辅导案例-COMP3670/6670-Assignment 3

欢迎使用51辅导，51作业君孵化低价透明的学长辅导平台，服务保持优质，平均费用压低50%以上！ 51fudao.top

The Australian National University Semester 2, 2020
Research School of Computer Science Theory Assignment 3 of 5
COMP3670/6670: Introduction to Machine Learning
Release Date. Aug 31st, 2020
Due Date. 23:59pm, Sep 27th, 2020
Total mark 100.
Exercise 1 (15+15+5+5 credits)
Let A ∈ RN×N ,Λ ∈ RD×D be symmetric, positive definite. Define 〈x,y〉A := xTAy. Define the corre-
sponding norm in the usual fashion.
||x||A :=
√
〈x, x〉A
We can define 〈·, ·〉Λ and ||·||Λ in the same way. Suppose we are performing linear regression, with a
training set {(x1, y1), . . . , (xN , yN )}, where for each i, xi ∈ RD and yi ∈ R. We can define the two
matrices
X = [x1, . . . ,xN ]
T ∈ RN×D
and
y = [y1, . . . , yN ]
T ∈ RN .
We would like to find θ ∈ RD, such that y ≈ Xθ, where the error is measured using ||·||A. We avoid
overfitting by using a weighted regularization term, measured using ||·||Λ. We define the loss function
with regularizer:
LA,Λ(θ) = ||y −Xθ||2A + ||θ||2Λ
1. Find the gradient ∇θLA,Λ(θ).
2. Let ∇θLA,Λ(θ) = 0, and solve for θ.
3. Show that if we choose A = I, and Λ = λI, where λ ∈ R, your answer for 2. agrees with the
analytic solution for the standard least squares regression problem with regularization, given by θ =
(XTX + λI)−1XTy.
4. What advantages are there in choosing ||θ||2Λ over the more standard regularization term λ||θ||22?
HINT:
- You may use the property that a symetric positive definite matrix is invertible.

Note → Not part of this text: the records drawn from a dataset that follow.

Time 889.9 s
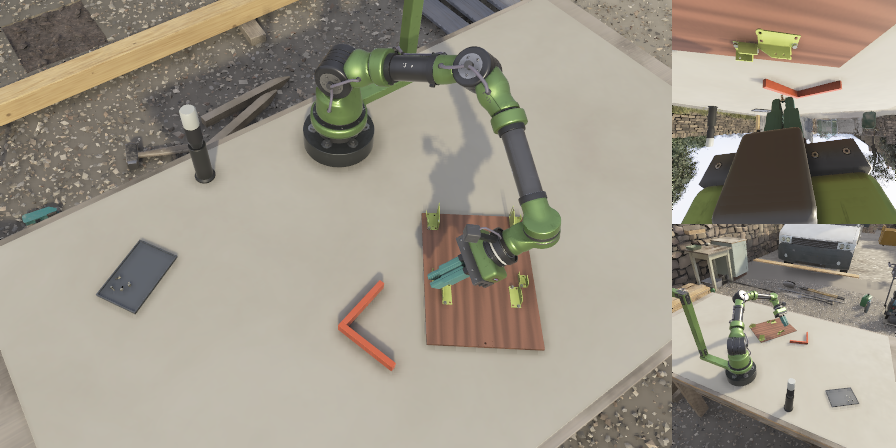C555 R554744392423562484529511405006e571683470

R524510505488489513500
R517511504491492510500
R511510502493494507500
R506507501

- Since A is symmetric and positive definite, that implies 〈·, ·〉A is a valid inner product.
Exercise 2 (15+15+15+15 credits)
During linear regression, the goal is to attempt to fit a model to given data. Usually we have a family
of models to choose from, and the particular model selected is categorized by parameter θ. We wish to
choose the θ that gives us the “best” fit, where “best” is usually defined as the θ that minimises some
measure of error. How the error is measured can vastly change the behaviour of the optimal model, along
with how easy it is to find an optimal value.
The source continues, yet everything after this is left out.